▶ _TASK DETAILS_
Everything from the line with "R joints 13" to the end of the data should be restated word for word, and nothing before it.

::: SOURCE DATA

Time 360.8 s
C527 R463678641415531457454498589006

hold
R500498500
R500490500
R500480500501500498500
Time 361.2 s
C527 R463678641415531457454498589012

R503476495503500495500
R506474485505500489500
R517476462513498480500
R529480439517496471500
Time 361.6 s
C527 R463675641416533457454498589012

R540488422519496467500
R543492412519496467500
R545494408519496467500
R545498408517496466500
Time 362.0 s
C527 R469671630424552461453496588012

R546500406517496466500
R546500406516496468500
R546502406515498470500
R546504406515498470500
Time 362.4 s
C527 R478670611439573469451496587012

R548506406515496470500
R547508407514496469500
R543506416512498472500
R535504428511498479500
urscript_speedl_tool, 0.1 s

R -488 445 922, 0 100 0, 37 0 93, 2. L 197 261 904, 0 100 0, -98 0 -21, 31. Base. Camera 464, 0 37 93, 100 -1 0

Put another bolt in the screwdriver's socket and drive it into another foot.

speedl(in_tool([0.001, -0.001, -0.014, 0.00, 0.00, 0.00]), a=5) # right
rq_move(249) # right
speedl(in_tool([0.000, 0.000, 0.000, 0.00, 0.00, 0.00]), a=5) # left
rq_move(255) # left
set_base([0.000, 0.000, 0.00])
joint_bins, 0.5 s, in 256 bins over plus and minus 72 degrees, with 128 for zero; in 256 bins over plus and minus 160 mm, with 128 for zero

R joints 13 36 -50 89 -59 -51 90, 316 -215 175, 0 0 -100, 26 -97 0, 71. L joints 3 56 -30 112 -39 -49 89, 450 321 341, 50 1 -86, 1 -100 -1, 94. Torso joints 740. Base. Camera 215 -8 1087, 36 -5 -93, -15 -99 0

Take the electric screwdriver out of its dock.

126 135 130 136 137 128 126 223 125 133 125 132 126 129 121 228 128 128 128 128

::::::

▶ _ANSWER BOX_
R joints 13 36 -50 89 -59 -51 90, 316 -215 175, 0 0 -100, 26 -97 0, 71. L joints 3 56 -30 112 -39 -49 89, 450 321 341, 50 1 -86, 1 -100 -1, 94. Torso joints 740. Base. Camera 215 -8 1087, 36 -5 -93, -15 -99 0

Take the electric screwdriver out of its dock.

126 135 130 136 137 128 126 223 125 133 125 132 126 129 121 228 128 128 128 128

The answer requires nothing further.